Puigdemont faz pacto para retornar ao poder

Ex-presidente da Catalunha firma acordo para tentar assumir novamente governo regional. Entre opções cogitadas, está sua posse por teleconferência desde Bruxelas, onde está foragido da Justiça espanhola.Os dois maiores partidos separatistas da Catalunha chegaram a um acordo para tentar levar novamente o ex-presidente da Catalunha, Carles Puigdemont, à chefia do governo da região, informaram nesta quarta-feira (10/01), fontes das duas legendas.

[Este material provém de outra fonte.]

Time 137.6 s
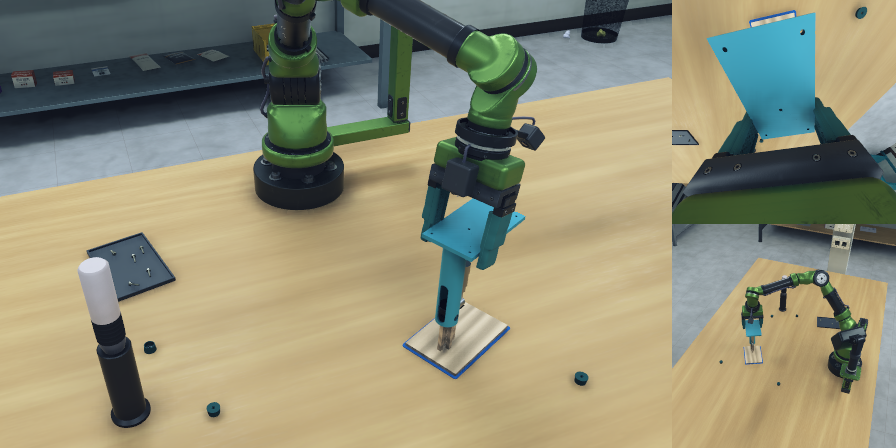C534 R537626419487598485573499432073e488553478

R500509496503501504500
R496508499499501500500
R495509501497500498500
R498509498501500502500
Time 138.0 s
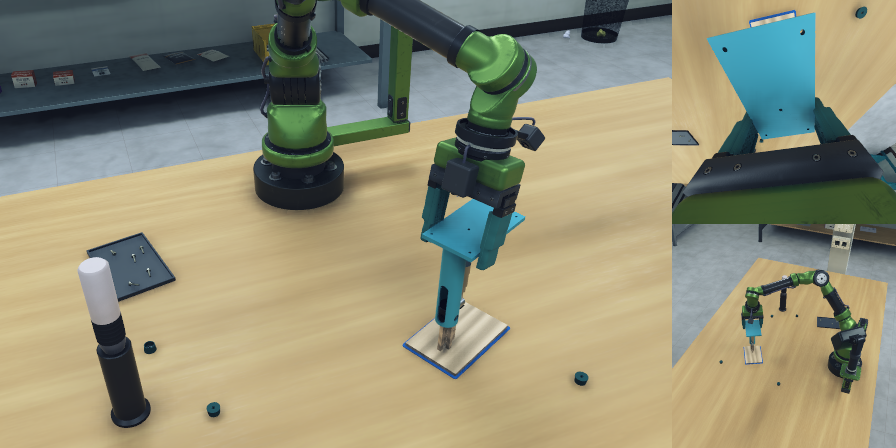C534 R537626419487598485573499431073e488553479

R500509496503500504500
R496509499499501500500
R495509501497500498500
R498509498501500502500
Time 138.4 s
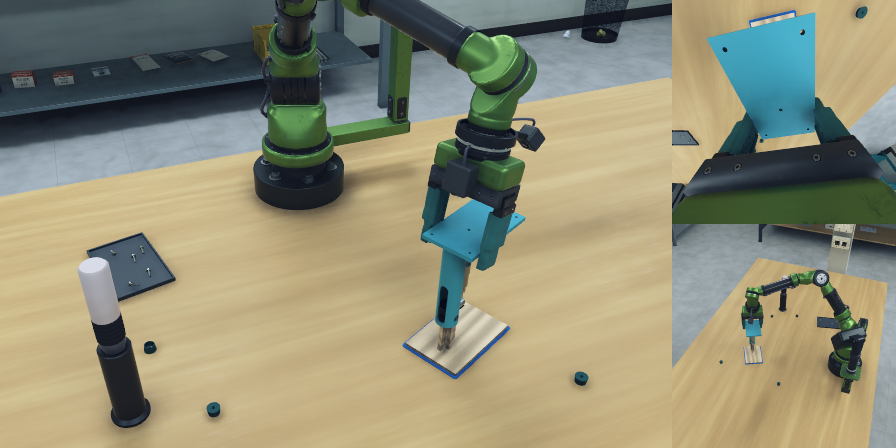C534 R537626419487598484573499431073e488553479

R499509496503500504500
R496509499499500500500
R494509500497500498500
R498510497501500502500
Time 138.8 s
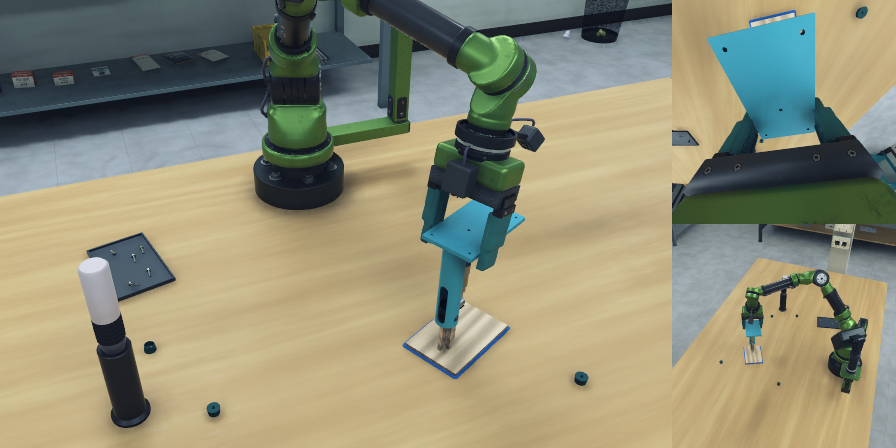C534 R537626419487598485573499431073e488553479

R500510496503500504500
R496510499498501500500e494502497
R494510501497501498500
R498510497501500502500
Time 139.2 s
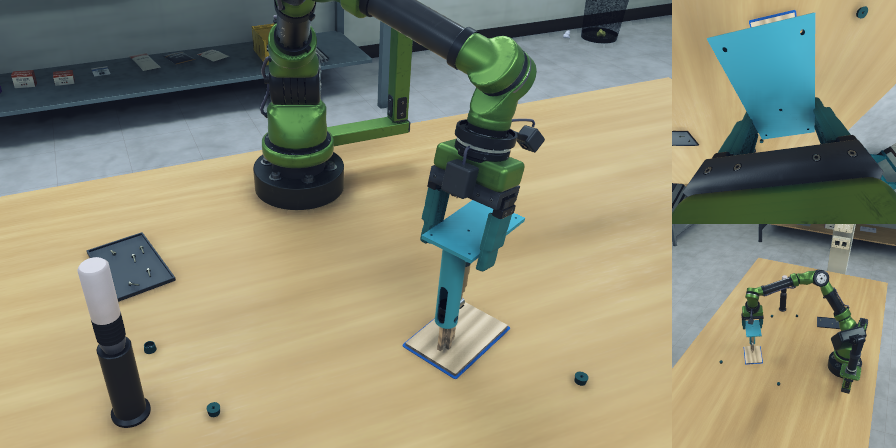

O acordo aconteceu na noite de terça-feira em uma reunião em Bruxelas entre Marta Rovira, dirigente da Esquerda Republicana da Catalunha (ERC), e o próprio Puigdemont, em nome da coalizão Juntos pela Catalunha (JxCat).

Puigdemont se encontra na capital belga, foragido da Justiça da Espanha, que o investiga por vários supostos crimes relacionados com o processo de independência da Catalunha.

Os partidos separatistas cogitam a possibilidade de que Puigdemont assuma a presidência catalã à distância, anunciando seu programa de governo por videoconferência ou através de um outro deputado que o represente.

A intenção de Puigdemont é retornar à Espanha – onde é alvo de um mandado de prisão – após tomar posse.

A primeira sessão do novo Parlamento catalão está marcada para a próxima quarta-feira. Depois, os partidos teriam até dia 31 de janeiro para debater sobre a posse do novo chefe de governo regional.

Nas eleições regionais antecipadas de 21 de dezembro, o JxCat se firmou como maior força separatista no Parlamento, elegendo 34 deputados. O ERC conseguiu 32 do total de 135 assentos. O outro partido independentista, a Candidatura de Unidade Popular (CUP), conseguiu quatro cadeiras. Juntas, as agremiações detêm maioria absoluta de 70 deputados. Entretanto, cinco deputados separatistas estão na Bélgica, incluindo Puigdemont, e três outros estão presos na Espanha.

Há dúvidas sobre se seria possível que Puigdemont retorne a Espanha sem que seja preso. Além disso, o novo Parlamento pode ser constituído sem a presença de todos os deputados, mas eles têm que votar pessoalmente para eleger o novo chefe de governo regional. Uma ideia entre os separatistas é tentar mudar as regras do Parlamento, para possibilitar a participação parlamentar à distância.

Os partidos fiéis ao governo espanhol querem impedir uma formação de governo à distância. "Ninguém pode se tornar chefe governo da Catalunha estando na Bélgica", disse a presidente na Catalunha do partido Ciudadanos, Ines Arrimadas.